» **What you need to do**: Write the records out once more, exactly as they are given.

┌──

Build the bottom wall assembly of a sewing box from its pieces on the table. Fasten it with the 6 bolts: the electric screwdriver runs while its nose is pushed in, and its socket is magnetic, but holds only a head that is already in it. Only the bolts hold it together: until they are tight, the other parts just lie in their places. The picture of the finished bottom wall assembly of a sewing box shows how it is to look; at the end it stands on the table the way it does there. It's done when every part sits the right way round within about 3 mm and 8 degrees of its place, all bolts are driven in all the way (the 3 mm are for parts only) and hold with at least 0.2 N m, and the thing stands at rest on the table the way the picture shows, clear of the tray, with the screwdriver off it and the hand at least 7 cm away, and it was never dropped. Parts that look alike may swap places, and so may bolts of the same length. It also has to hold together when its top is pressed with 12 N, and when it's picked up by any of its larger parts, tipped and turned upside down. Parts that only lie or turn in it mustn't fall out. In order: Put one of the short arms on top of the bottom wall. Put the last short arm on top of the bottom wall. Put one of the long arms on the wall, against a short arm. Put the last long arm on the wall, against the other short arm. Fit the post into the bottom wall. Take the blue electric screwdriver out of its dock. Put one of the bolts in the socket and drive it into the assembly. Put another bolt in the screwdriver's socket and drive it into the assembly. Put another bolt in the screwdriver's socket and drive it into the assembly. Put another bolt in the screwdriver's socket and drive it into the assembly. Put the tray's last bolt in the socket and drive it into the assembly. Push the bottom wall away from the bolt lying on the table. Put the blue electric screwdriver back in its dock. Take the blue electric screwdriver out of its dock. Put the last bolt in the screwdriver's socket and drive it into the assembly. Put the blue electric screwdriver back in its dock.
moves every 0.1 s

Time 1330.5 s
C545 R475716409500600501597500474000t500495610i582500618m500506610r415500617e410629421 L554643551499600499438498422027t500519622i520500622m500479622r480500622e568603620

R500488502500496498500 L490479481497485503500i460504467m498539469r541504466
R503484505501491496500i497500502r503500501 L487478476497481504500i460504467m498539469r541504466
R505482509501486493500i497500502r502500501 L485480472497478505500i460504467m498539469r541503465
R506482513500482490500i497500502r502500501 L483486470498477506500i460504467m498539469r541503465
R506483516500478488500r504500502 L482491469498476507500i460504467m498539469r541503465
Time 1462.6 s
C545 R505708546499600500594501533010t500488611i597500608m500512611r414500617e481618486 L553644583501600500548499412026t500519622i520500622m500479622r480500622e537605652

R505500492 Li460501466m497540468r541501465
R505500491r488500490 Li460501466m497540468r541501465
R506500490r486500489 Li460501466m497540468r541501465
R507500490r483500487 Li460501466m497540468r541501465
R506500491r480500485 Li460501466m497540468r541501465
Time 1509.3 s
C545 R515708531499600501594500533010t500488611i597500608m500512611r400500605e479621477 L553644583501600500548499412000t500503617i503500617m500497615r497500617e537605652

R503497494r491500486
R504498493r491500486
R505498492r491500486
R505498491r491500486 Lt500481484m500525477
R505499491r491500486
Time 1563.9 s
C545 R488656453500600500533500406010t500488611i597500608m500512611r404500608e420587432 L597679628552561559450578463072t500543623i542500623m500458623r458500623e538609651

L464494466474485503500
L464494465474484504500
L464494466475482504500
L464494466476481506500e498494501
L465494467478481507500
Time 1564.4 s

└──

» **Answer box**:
Build the bottom wall assembly of a sewing box from its pieces on the table. Fasten it with the 6 bolts: the electric screwdriver runs while its nose is pushed in, and its socket is magnetic, but holds only a head that is already in it. Only the bolts hold it together: until they are tight, the other parts just lie in their places. The picture of the finished bottom wall assembly of a sewing box shows how it is to look; at the end it stands on the table the way it does there. It's done when every part sits the right way round within about 3 mm and 8 degrees of its place, all bolts are driven in all the way (the 3 mm are for parts only) and hold with at least 0.2 N m, and the thing stands at rest on the table the way the picture shows, clear of the tray, with the screwdriver off it and the hand at least 7 cm away, and it was never dropped. Parts that look alike may swap places, and so may bolts of the same length. It also has to hold together when its top is pressed with 12 N, and when it's picked up by any of its larger parts, tipped and turned upside down. Parts that only lie or turn in it mustn't fall out. In order: Put one of the short arms on top of the bottom wall. Put the last short arm on top of the bottom wall. Put one of the long arms on the wall, against a short arm. Put the last long arm on the wall, against the other short arm. Fit the post into the bottom wall. Take the blue electric screwdriver out of its dock. Put one of the bolts in the socket and drive it into the assembly. Put another bolt in the screwdriver's socket and drive it into the assembly. Put another bolt in the screwdriver's socket and drive it into the assembly. Put another bolt in the screwdriver's socket and drive it into the assembly. Put the tray's last bolt in the socket and drive it into the assembly. Push the bottom wall away from the bolt lying on the table. Put the blue electric screwdriver back in its dock. Take the blue electric screwdriver out of its dock. Put the last bolt in the screwdriver's socket and drive it into the assembly. Put the blue electric screwdriver back in its dock.
moves every 0.1 s

Time 1330.5 s
C545 R475716409500600501597500474000t500495610i582500618m500506610r415500617e410629421 L554643551499600499438498422027t500519622i520500622m500479622r480500622e568603620

R500488502500496498500 L490479481497485503500i460504467m498539469r541504466
R503484505501491496500i497500502r503500501 L487478476497481504500i460504467m498539469r541504466
R505482509501486493500i497500502r502500501 L485480472497478505500i460504467m498539469r541503465
R506482513500482490500i497500502r502500501 L483486470498477506500i460504467m498539469r541503465
R506483516500478488500r504500502 L482491469498476507500i460504467m498539469r541503465
Time 1462.6 s
C545 R505708546499600500594501533010t500488611i597500608m500512611r414500617e481618486 L553644583501600500548499412026t500519622i520500622m500479622r480500622e537605652

R505500492 Li460501466m497540468r541501465
R505500491r488500490 Li460501466m497540468r541501465
R506500490r486500489 Li460501466m497540468r541501465
R507500490r483500487 Li460501466m497540468r541501465
R506500491r480500485 Li460501466m497540468r541501465
Time 1509.3 s
C545 R515708531499600501594500533010t500488611i597500608m500512611r400500605e479621477 L553644583501600500548499412000t500503617i503500617m500497615r497500617e537605652

R503497494r491500486
R504498493r491500486
R505498492r491500486
R505498491r491500486 Lt500481484m500525477
R505499491r491500486
Time 1563.9 s
C545 R488656453500600500533500406010t500488611i597500608m500512611r404500608e420587432 L597679628552561559450578463072t500543623i542500623m500458623r458500623e538609651

L464494466474485503500
L464494465474484504500
L464494466475482504500
L464494466476481506500e498494501
L465494467478481507500
Time 1564.4 s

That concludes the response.